Half term week has just been and gone in a flash with a full compliment of lovely guests over the week enjoying the wonderful sunshine and clear nights. The multitude of children that have stayed this week have enjoyed the freedom to roam the 3 acre meadow which is currently full of buttercups and wild flowers. My dog, Gracie has enjoyed the extra attention with the children playing with her throwing her ball and frisbee. When the sky has been clear its given an excellent view of the international space station as it passes over on a nightly basis. I recently joined a facebook page called Meteor watch and this gives all the details of the time you can view the station as it passes over the earth at a huge speed - on a clear night its visible. Also as its spring there are a multitude of birds and wildlife to be seen for those who are quiet and peaceful. The picture above is of one of the foxes that visit our garden on a daily/nightly basis. Its quite unusual for foxes to be seen during daylight hours and this tells me that they probably have cubs and are therefore searching for food more regularly and taking more risks in order to feed their family. I am of the opinion that as long as they are not taking my poultry or attempting to then I am happy to see them. The pair of foxes that visit at night like to hoover up any remaining bird seed or nuts that I put out during the day for the wild birds that visit my garden. These pictures are taking with an Apeman trail camera.
May bank holiday is a lovely time of year, the spring flowers are in bloom, bluebells fill the local woods,wild garlic is rife in our fields and hedges and the orchard is full of apple blossom. This week has been cool but dry with plenty of sunshine and opportunities to see the Eta Aquarids meteor showers at the camp. We have recently relocated the position of the Plym yurt and planted around 100 trees, all native species to surround it and provide some screening and privacy. The spot where the Plym yurt used to be is going to be the location of our new "field kitchen" and this will provide a canopied area for our guests to use when the weather is too hot, too cold, too wet, too windy, too busy or any other reason. I cant wait for it to be finally finished - and will post the great unveiling soon! This week has had a couple of nights with no guests in the camp so I took the opportunity to place the pro stalk camera at the camp just to see what nightime wildlife was about. As you can see from the above picture there are plenty of rabbits at the camp, including this one, which is black! Probably an escapee from a domestic pet rabbit.
The School Easter holidays are upon us and it's very busy at the camp. I have taken quite a few enquiries this week from guests asking about bringing their dog. We are unable to accept dogs for quite a few reasons and we hope that our guests fully understand.
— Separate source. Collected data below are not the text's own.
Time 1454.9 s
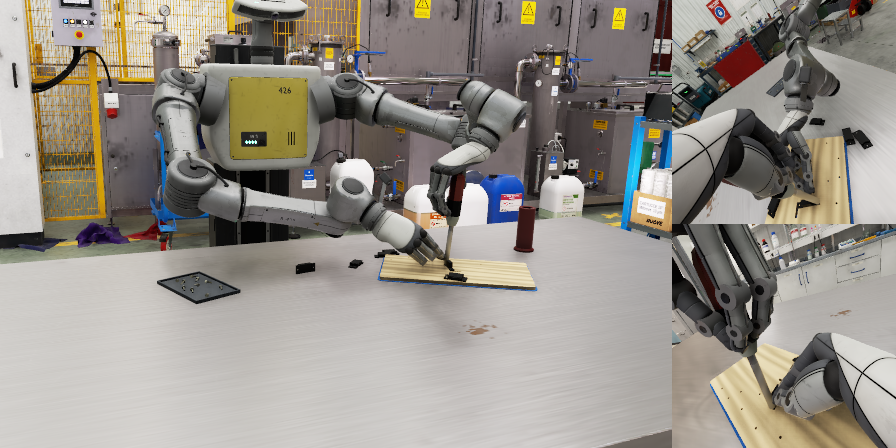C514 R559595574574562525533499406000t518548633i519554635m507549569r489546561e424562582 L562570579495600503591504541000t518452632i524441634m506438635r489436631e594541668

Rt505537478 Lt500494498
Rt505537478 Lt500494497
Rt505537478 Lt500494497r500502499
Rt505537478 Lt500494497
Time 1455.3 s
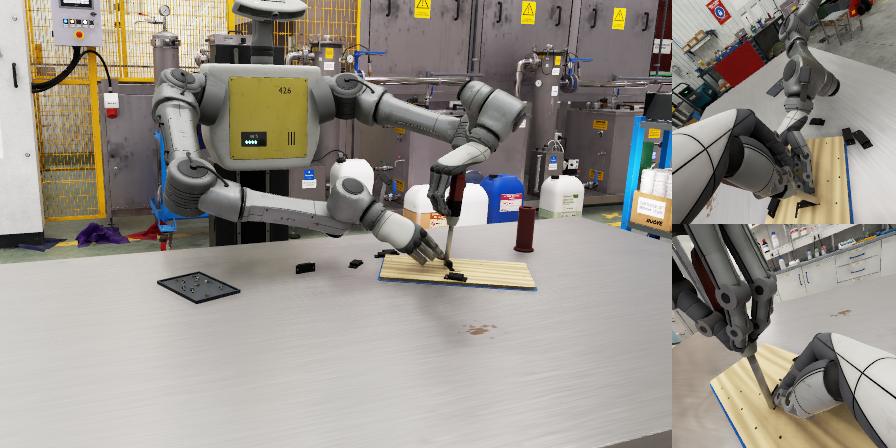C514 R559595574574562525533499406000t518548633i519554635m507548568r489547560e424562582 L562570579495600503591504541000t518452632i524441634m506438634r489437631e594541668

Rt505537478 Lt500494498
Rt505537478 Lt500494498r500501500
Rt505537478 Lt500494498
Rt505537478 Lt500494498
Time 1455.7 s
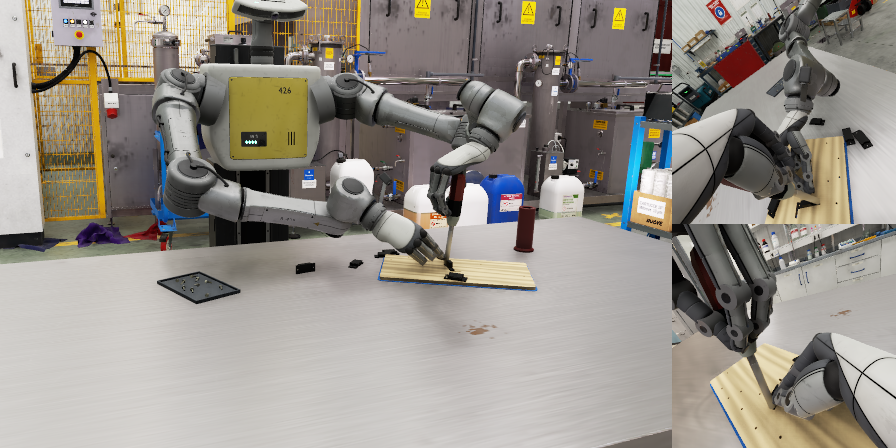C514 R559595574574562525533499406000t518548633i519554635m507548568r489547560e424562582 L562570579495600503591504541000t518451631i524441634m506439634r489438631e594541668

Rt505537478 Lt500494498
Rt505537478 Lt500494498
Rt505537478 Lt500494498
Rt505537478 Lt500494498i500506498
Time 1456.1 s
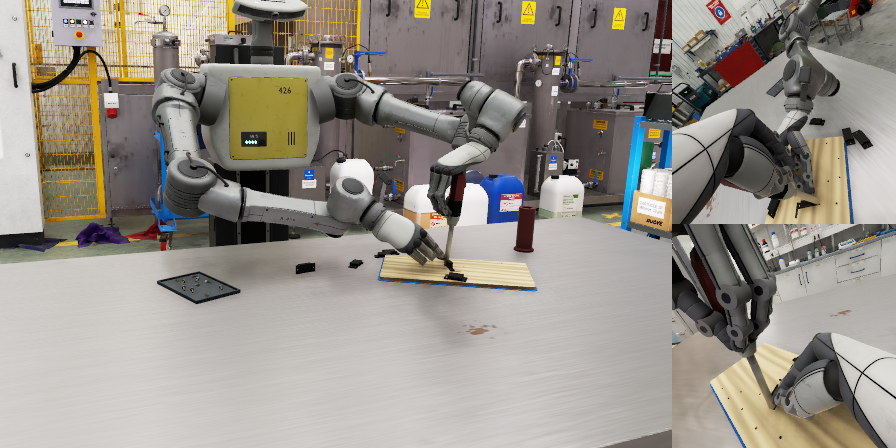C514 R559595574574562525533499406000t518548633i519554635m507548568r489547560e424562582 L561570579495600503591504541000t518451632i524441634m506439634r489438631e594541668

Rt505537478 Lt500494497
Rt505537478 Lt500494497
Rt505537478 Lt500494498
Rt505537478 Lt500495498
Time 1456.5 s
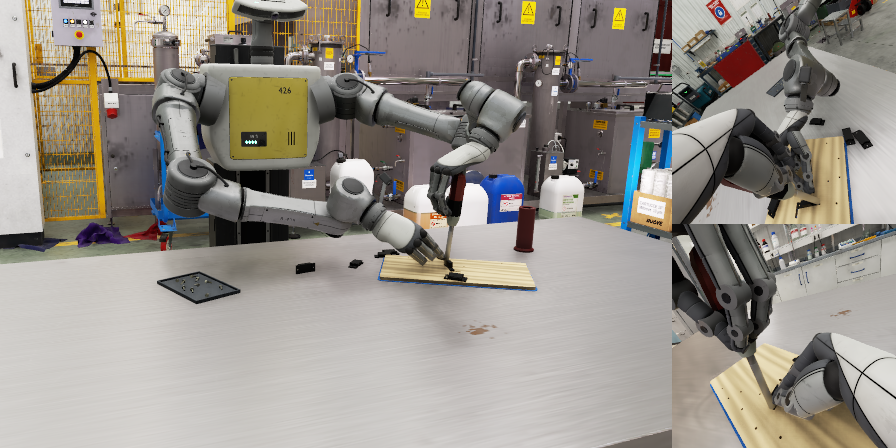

Firstly we have livestock in fields that surround the camp and if a pet is not used to rural life, then the potential to worry the stock is massive. There are also no facilities for a pet dog to sleep in a yurt. With a wood burning stove, the potential for injury is massive particularly if a dog is not used to a stove. I am a dog lover myself and we own a lovely dog too, so we are very conscious of the needs that dogs can make on their owners. Just this week at a caravan site in Cornwall a young boy has been killed by a pet dog in a caravan - such a sad tale and reaffirms just one of the many reasons why I don't allow pets on our site. I am so sorry to those people that wont come and stay with us because of this, however its one of those things that we are certain about. So please understand the reasons why pets are not allowed to stay at our camp and enjoy your holiday.